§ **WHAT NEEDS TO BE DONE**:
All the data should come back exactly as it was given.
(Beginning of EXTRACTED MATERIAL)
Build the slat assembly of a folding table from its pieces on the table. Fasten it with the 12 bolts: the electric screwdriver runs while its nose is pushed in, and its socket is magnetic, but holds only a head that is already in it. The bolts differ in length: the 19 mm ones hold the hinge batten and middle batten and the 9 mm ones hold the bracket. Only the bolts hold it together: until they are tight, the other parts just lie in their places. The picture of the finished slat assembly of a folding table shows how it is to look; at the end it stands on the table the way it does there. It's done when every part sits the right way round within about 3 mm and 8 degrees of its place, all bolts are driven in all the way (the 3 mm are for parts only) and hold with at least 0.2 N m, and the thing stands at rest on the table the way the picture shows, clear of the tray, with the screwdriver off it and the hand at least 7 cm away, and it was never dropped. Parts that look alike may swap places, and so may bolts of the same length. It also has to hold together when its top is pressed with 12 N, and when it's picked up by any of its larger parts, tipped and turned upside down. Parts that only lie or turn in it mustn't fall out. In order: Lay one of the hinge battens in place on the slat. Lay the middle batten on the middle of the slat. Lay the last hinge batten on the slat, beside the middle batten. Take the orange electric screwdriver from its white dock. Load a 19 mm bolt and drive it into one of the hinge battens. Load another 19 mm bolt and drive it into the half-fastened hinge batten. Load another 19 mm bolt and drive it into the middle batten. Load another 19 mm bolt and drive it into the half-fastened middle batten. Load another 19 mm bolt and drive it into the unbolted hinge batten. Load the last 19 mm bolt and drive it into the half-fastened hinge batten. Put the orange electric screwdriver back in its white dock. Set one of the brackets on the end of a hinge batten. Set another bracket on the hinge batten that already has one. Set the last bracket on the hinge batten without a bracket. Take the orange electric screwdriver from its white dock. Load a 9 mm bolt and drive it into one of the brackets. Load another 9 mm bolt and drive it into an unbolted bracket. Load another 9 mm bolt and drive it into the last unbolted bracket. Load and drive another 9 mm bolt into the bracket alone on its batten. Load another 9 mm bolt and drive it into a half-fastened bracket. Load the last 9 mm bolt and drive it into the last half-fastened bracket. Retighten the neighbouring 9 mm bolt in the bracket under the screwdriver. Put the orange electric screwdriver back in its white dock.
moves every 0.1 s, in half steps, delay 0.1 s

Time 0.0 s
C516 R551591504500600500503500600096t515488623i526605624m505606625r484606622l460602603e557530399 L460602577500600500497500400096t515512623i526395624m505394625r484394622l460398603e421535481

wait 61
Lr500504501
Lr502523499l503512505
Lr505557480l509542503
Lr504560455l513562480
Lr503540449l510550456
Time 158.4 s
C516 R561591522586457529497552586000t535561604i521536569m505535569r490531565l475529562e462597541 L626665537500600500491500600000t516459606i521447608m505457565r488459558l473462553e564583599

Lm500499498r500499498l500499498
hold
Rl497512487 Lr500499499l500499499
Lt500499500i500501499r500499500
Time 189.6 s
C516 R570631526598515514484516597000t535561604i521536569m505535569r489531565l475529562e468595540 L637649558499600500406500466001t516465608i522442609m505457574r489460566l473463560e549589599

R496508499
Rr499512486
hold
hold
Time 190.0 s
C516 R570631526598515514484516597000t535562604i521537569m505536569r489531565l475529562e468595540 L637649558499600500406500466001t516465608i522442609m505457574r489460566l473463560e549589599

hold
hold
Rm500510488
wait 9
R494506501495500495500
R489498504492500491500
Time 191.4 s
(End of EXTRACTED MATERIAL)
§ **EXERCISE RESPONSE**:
Build the slat assembly of a folding table from its pieces on the table. Fasten it with the 12 bolts: the electric screwdriver runs while its nose is pushed in, and its socket is magnetic, but holds only a head that is already in it. The bolts differ in length: the 19 mm ones hold the hinge batten and middle batten and the 9 mm ones hold the bracket. Only the bolts hold it together: until they are tight, the other parts just lie in their places. The picture of the finished slat assembly of a folding table shows how it is to look; at the end it stands on the table the way it does there. It's done when every part sits the right way round within about 3 mm and 8 degrees of its place, all bolts are driven in all the way (the 3 mm are for parts only) and hold with at least 0.2 N m, and the thing stands at rest on the table the way the picture shows, clear of the tray, with the screwdriver off it and the hand at least 7 cm away, and it was never dropped. Parts that look alike may swap places, and so may bolts of the same length. It also has to hold together when its top is pressed with 12 N, and when it's picked up by any of its larger parts, tipped and turned upside down. Parts that only lie or turn in it mustn't fall out. In order: Lay one of the hinge battens in place on the slat. Lay the middle batten on the middle of the slat. Lay the last hinge batten on the slat, beside the middle batten. Take the orange electric screwdriver from its white dock. Load a 19 mm bolt and drive it into one of the hinge battens. Load another 19 mm bolt and drive it into the half-fastened hinge batten. Load another 19 mm bolt and drive it into the middle batten. Load another 19 mm bolt and drive it into the half-fastened middle batten. Load another 19 mm bolt and drive it into the unbolted hinge batten. Load the last 19 mm bolt and drive it into the half-fastened hinge batten. Put the orange electric screwdriver back in its white dock. Set one of the brackets on the end of a hinge batten. Set another bracket on the hinge batten that already has one. Set the last bracket on the hinge batten without a bracket. Take the orange electric screwdriver from its white dock. Load a 9 mm bolt and drive it into one of the brackets. Load another 9 mm bolt and drive it into an unbolted bracket. Load another 9 mm bolt and drive it into the last unbolted bracket. Load and drive another 9 mm bolt into the bracket alone on its batten. Load another 9 mm bolt and drive it into a half-fastened bracket. Load the last 9 mm bolt and drive it into the last half-fastened bracket. Retighten the neighbouring 9 mm bolt in the bracket under the screwdriver. Put the orange electric screwdriver back in its white dock.
moves every 0.1 s, in half steps, delay 0.1 s

Time 0.0 s
C516 R551591504500600500503500600096t515488623i526605624m505606625r484606622l460602603e557530399 L460602577500600500497500400096t515512623i526395624m505394625r484394622l460398603e421535481

wait 61
Lr500504501
Lr502523499l503512505
Lr505557480l509542503
Lr504560455l513562480
Lr503540449l510550456
Time 158.4 s
C516 R561591522586457529497552586000t535561604i521536569m505535569r490531565l475529562e462597541 L626665537500600500491500600000t516459606i521447608m505457565r488459558l473462553e564583599

Lm500499498r500499498l500499498
hold
Rl497512487 Lr500499499l500499499
Lt500499500i500501499r500499500
Time 189.6 s
C516 R570631526598515514484516597000t535561604i521536569m505535569r489531565l475529562e468595540 L637649558499600500406500466001t516465608i522442609m505457574r489460566l473463560e549589599

R496508499
Rr499512486
hold
hold
Time 190.0 s
C516 R570631526598515514484516597000t535562604i521537569m505536569r489531565l475529562e468595540 L637649558499600500406500466001t516465608i522442609m505457574r489460566l473463560e549589599

hold
hold
Rm500510488
wait 9
R494506501495500495500
R489498504492500491500
Time 191.4 s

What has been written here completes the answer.